Primeiro veio a tentativa de anistiar o caixa dois. Não funcionou. Depois, bem na noite em que o país chorava a queda do avião da Chapecoense, desfiguraram o projeto das Dez Medidas contra a corrupção. Foi vetado. Agora, ressuscitaram a sempiterna reforma política – panaceia invocada em Brasília para encerrar qualquer discussão.
O novo "plano infalível" de Cebolinha de Rodrigo Maia, Eunício Oliveira e companhia para se livrar das investigações da Operação Lava Jato é uma ideia que já foi derrotada duas vezes quando levada ao Plenário da Câmara: o voto em lista fechada. De acordo com ela, o eleitor votaria não no candidato, mas no partido. Apurada a proporção de votos de cada legenda, os deputados eleitos seriam determinados pela ordem em que aparecessem numa lista estabelecida pelas lideranças partidárias antes da votação.
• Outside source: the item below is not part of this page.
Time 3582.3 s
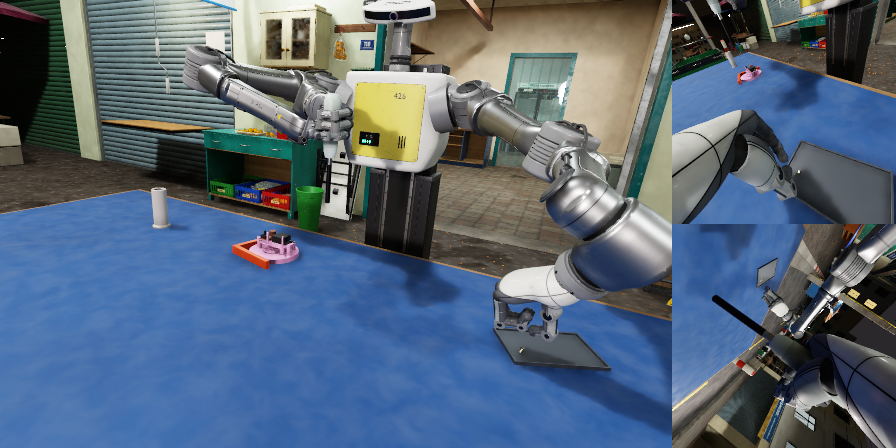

Tal sistema é adotado em várias democracias parlamentares (como Israel, Islândia ou Itália), mas não em outras, onde a lista partidária é aberta, e a quantidade de votos do candidato determina sua posição entre os eleitos (é o caso da Holanda, onde ontem o partido do premiê Mark Rutte venceu as eleições, ao garantir 32 cadeiras no Parlamento de 150).
A justificativa padrão para o voto em lista fechada é que ele cria um elo mais forte entre eleitores e partidos. No Brasil, é usado como argumento para reduzir a absurda fragmentação em 35 legendas, 28 delas representadas no Congresso. Mas seria bem mais razoável fazer isso extinguindo as coligações nas eleições para deputado. São elas que misturam programas antagônicos e criam situações bizarras, como o voto num deputado comunista que elege um liberal – ou vice-versa.
Em 2003, quando foi aventada pela primeira vez, a lista fechada surgiu como forma de tornar viável o financiamento público das campanhas eleitorais. “No entender dos deputados, seria impossível combinar lista aberta e financiamento público, pois não haveria como fiscalizar as centenas de candidatos que concorrem a deputado em cada estado”, escreve o cientista político Jairo Nicolau no recém-lançado Representantes de quem?, um excelente resumo das deficiências do sistema político brasileiro (escrevi sobre o livro aqui).
Depois do escândalo dos sanguessugas, em abril 2007, a proposta de lista fechada foi votada no Plenário da Câmara e derrotada por 251 votos a 182. No final de maio de 2015, no afã de promover a reforma política, o então presidente da Casa, Eduardo Cunha, levou diversas propostas a votação. Na noite confusa do dia 26, três foram derrubadas, entre elas mais uma vez a lista fechada. O resultado foi um massacre: 402 votos contra e 21 a favor.
É essencial que o Brasil promova uma reforma política para eliminar as distorções absurdas no nossos sistema de representação. O livro de Nicolau sugere mudanças simples, como o já citado fim das coligações nas eleições para deputado, a exigência de um mínimo nacional de 1,5% dos votos para um partido ter direito a assento na Câmara, tempo de TV e recursos do Fundo Partidário, além da resdistribuição periódica das cadeiras, respeitando mudanças demográficas.
Improvável que alguma dessas ideias simples e eficazes tenha sido debatida na discussão de ontem sobre reforma política entre o presidente Michel Temer, os presidentes da Câmara, Rodrigo Maia, do Senado, Eunício Oliveira, e o ministro do Supremo Tribunal Federal (STF) Gilmar Mendes (foto).
Ao levantar o tema, o objetivo de Maia e Eunício era outro. Se os partidos determinarem os candidatos nas listas, retiram do eleitor a prerrogativa de escolher quem permanecerá no Congresso. Estaria aberta, portanto, a porta para manter o foro privilegiado de investigados e acusados da Lava Jato na eleição de 2018. Eles continuariam submetidos à proverbial "lentidão" dos tribunais superiores.
Ninguém tem dúvida de que a reforma política seja urgente. Para promovê-la, porém, o Congresso precisa ter mais credibilidade – e menos conflitos de interesse.